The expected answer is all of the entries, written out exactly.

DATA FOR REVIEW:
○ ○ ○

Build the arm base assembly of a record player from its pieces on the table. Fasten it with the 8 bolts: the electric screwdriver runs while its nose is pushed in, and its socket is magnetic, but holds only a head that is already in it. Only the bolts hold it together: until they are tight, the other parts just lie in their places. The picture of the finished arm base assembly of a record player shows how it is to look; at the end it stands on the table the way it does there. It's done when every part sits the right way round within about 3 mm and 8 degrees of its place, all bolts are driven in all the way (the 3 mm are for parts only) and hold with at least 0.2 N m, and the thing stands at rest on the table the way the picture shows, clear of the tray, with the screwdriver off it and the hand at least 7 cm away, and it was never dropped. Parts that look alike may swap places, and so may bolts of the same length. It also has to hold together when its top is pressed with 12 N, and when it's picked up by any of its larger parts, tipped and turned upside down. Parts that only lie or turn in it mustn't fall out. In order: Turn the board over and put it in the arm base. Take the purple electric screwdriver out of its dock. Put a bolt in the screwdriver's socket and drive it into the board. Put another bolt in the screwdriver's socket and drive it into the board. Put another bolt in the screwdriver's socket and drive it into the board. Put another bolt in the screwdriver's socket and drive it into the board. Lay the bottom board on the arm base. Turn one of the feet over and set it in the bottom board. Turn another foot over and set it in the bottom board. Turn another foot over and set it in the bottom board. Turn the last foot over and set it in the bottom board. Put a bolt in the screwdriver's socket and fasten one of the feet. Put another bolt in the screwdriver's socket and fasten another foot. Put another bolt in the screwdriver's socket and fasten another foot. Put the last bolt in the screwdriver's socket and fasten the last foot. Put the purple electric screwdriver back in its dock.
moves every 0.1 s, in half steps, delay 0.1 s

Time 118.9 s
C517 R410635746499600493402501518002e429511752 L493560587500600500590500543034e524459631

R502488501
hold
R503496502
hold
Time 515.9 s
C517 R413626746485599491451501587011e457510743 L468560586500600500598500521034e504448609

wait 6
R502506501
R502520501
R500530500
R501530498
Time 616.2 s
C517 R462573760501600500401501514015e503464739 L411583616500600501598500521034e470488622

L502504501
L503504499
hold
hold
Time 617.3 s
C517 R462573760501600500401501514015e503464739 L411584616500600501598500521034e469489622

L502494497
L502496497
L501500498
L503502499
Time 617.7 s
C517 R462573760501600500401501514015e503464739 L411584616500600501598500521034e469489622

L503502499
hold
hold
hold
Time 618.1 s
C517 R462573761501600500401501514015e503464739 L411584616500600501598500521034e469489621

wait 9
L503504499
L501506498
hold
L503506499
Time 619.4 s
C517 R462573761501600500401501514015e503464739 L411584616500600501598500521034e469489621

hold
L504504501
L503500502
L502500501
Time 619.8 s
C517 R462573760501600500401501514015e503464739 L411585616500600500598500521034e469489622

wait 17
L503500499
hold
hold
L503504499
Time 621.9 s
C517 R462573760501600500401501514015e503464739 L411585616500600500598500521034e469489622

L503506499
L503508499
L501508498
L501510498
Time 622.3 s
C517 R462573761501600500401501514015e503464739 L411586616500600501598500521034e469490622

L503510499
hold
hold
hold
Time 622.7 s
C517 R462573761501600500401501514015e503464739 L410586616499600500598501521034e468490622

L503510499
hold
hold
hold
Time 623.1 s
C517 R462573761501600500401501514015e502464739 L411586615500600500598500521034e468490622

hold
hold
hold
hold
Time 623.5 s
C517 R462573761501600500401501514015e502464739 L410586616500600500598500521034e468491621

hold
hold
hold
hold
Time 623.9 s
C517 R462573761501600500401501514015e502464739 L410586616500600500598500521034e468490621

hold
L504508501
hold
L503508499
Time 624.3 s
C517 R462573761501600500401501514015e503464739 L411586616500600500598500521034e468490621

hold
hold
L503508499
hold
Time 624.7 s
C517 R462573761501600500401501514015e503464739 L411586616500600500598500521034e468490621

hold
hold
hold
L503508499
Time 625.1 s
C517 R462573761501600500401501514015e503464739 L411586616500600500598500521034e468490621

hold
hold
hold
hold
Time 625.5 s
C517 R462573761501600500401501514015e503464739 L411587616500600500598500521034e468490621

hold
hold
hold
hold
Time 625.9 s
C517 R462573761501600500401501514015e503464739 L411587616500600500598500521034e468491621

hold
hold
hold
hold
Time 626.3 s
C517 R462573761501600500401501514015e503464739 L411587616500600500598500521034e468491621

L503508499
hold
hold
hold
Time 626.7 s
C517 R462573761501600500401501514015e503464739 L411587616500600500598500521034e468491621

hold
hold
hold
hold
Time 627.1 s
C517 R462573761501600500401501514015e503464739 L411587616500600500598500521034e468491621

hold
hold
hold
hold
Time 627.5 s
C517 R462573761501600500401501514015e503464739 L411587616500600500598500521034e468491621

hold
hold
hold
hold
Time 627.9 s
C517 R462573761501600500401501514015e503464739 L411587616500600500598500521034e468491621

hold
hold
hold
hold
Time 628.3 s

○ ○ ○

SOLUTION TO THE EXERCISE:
Build the arm base assembly of a record player from its pieces on the table. Fasten it with the 8 bolts: the electric screwdriver runs while its nose is pushed in, and its socket is magnetic, but holds only a head that is already in it. Only the bolts hold it together: until they are tight, the other parts just lie in their places. The picture of the finished arm base assembly of a record player shows how it is to look; at the end it stands on the table the way it does there. It's done when every part sits the right way round within about 3 mm and 8 degrees of its place, all bolts are driven in all the way (the 3 mm are for parts only) and hold with at least 0.2 N m, and the thing stands at rest on the table the way the picture shows, clear of the tray, with the screwdriver off it and the hand at least 7 cm away, and it was never dropped. Parts that look alike may swap places, and so may bolts of the same length. It also has to hold together when its top is pressed with 12 N, and when it's picked up by any of its larger parts, tipped and turned upside down. Parts that only lie or turn in it mustn't fall out. In order: Turn the board over and put it in the arm base. Take the purple electric screwdriver out of its dock. Put a bolt in the screwdriver's socket and drive it into the board. Put another bolt in the screwdriver's socket and drive it into the board. Put another bolt in the screwdriver's socket and drive it into the board. Put another bolt in the screwdriver's socket and drive it into the board. Lay the bottom board on the arm base. Turn one of the feet over and set it in the bottom board. Turn another foot over and set it in the bottom board. Turn another foot over and set it in the bottom board. Turn the last foot over and set it in the bottom board. Put a bolt in the screwdriver's socket and fasten one of the feet. Put another bolt in the screwdriver's socket and fasten another foot. Put another bolt in the screwdriver's socket and fasten another foot. Put the last bolt in the screwdriver's socket and fasten the last foot. Put the purple electric screwdriver back in its dock.
moves every 0.1 s, in half steps, delay 0.1 s

Time 118.9 s
C517 R410635746499600493402501518002e429511752 L493560587500600500590500543034e524459631

R502488501
hold
R503496502
hold
Time 515.9 s
C517 R413626746485599491451501587011e457510743 L468560586500600500598500521034e504448609

wait 6
R502506501
R502520501
R500530500
R501530498
Time 616.2 s
C517 R462573760501600500401501514015e503464739 L411583616500600501598500521034e470488622

L502504501
L503504499
hold
hold
Time 617.3 s
C517 R462573760501600500401501514015e503464739 L411584616500600501598500521034e469489622

L502494497
L502496497
L501500498
L503502499
Time 617.7 s
C517 R462573760501600500401501514015e503464739 L411584616500600501598500521034e469489622

L503502499
hold
hold
hold
Time 618.1 s
C517 R462573761501600500401501514015e503464739 L411584616500600501598500521034e469489621

wait 9
L503504499
L501506498
hold
L503506499
Time 619.4 s
C517 R462573761501600500401501514015e503464739 L411584616500600501598500521034e469489621

hold
L504504501
L503500502
L502500501
Time 619.8 s
C517 R462573760501600500401501514015e503464739 L411585616500600500598500521034e469489622

wait 17
L503500499
hold
hold
L503504499
Time 621.9 s
C517 R462573760501600500401501514015e503464739 L411585616500600500598500521034e469489622

L503506499
L503508499
L501508498
L501510498
Time 622.3 s
C517 R462573761501600500401501514015e503464739 L411586616500600501598500521034e469490622

L503510499
hold
hold
hold
Time 622.7 s
C517 R462573761501600500401501514015e503464739 L410586616499600500598501521034e468490622

L503510499
hold
hold
hold
Time 623.1 s
C517 R462573761501600500401501514015e502464739 L411586615500600500598500521034e468490622

hold
hold
hold
hold
Time 623.5 s
C517 R462573761501600500401501514015e502464739 L410586616500600500598500521034e468491621

hold
hold
hold
hold
Time 623.9 s
C517 R462573761501600500401501514015e502464739 L410586616500600500598500521034e468490621

hold
L504508501
hold
L503508499
Time 624.3 s
C517 R462573761501600500401501514015e503464739 L411586616500600500598500521034e468490621

hold
hold
L503508499
hold
Time 624.7 s
C517 R462573761501600500401501514015e503464739 L411586616500600500598500521034e468490621

hold
hold
hold
L503508499
Time 625.1 s
C517 R462573761501600500401501514015e503464739 L411586616500600500598500521034e468490621

hold
hold
hold
hold
Time 625.5 s
C517 R462573761501600500401501514015e503464739 L411587616500600500598500521034e468490621

hold
hold
hold
hold
Time 625.9 s
C517 R462573761501600500401501514015e503464739 L411587616500600500598500521034e468491621

hold
hold
hold
hold
Time 626.3 s
C517 R462573761501600500401501514015e503464739 L411587616500600500598500521034e468491621

L503508499
hold
hold
hold
Time 626.7 s
C517 R462573761501600500401501514015e503464739 L411587616500600500598500521034e468491621

hold
hold
hold
hold
Time 627.1 s
C517 R462573761501600500401501514015e503464739 L411587616500600500598500521034e468491621

hold
hold
hold
hold
Time 627.5 s
C517 R462573761501600500401501514015e503464739 L411587616500600500598500521034e468491621

hold
hold
hold
hold
Time 627.9 s
C517 R462573761501600500401501514015e503464739 L411587616500600500598500521034e468491621

hold
hold
hold
hold
Time 628.3 s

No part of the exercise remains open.